Par un curieux hasard, deux auteurs portant le même nom viennent de commettre des livres consacrés à l’ennui. Sandi Mann, une psychologue britannique, signe un essai « The Upside of Downtime : why boredom is good » (Du bon côté du temps mort : pourquoi l’ennui est bon). Et une universitaire américaine spécialiste de l’art contemporain, Mary Mann, publie Yawn : Adventures in Boredom. Bâillement : Aventures en ennui… Prometteur, non ?

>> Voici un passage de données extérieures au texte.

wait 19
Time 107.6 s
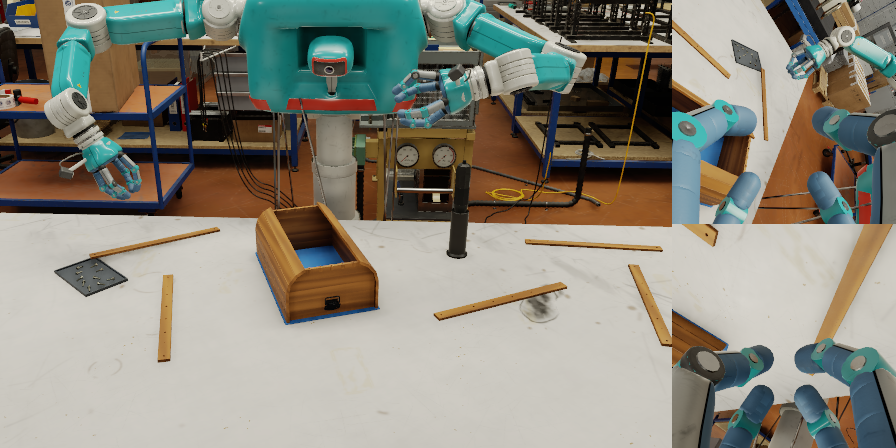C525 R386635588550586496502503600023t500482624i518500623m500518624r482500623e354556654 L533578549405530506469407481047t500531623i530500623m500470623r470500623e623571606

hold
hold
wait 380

Bizarrement, remarque la seconde, la culture occidentale est passée d’une condamnation sans appel de l’ennui à son apologie. De péché mortel, qu’il était pour Thomas d’Aquin, voilà l’ennui devenu synonyme de désengagement, de vacuité propice à la méditation et à la reprise de contrôle sur soi-même. Souvenons-nous aussi de l’ennui chic à la Andy Warhol, sorte de passivité indifférente, opposée aux stimulations esthétiques et mondaines et témoignant d’un « tout-se-vaut » supérieur.
Les moines du Moyen-Age avaient nommé « acédie », l’ennui qui les étreignait en les éloignant de la prière et des tâches quotidiennes. Cette mélancolie (on dirait de nos jours « dépression »), cette indifférence, cette lassitude qui leur faisaient prendre en horreur leurs vies cloîtrées étaient aussi appelées « démon de midi ». Car c’est au milieu de la journée que le temps, mesuré au mouvement du soleil au-dessus des têtes, semble s’écouler le plus lentement. Il est probable que la Melancolia de Dürer témoigne aussi de cette fatigue d’exister.
L’ennui contemporain est alimenté par les écrans sur lesquels nous passons dorénavant une partie dévorante de nos existences. Il faut nous voir faire défiler des messages censés alimenter notre curiosité, des informations dépourvues d’intérêt et, pour cette raison, constamment renouvelées ! D’où la vogue des livres pratiques, nous exhortant à « ralentir », à « décrocher », à « faire le vide », à nous « désintoxiquer des écrans addictifs. Il s’agit d’échapper à l’extraordinaire frustration que provoque le défilé des gazouillis de Twitter et des proclamations de Facebook, de ces emails qu’on n’a jamais fini de dépouiller, puisqu’il en tombe tout le temps de nouveaux…
John Cage disait : « si quelque chose est ennuyeux sur deux minutes, faites le durer quatre minutes. Si c’est encore ennuyeux, essayez huit, 16, une demi-heure. A la fin, ce n’est plus ennuyeux, c’est devenu intéressant." Cage avait étudié le bouddhisme zen et découvert les pouvoirs hypnotiques des mantras, les vertus de la répétition.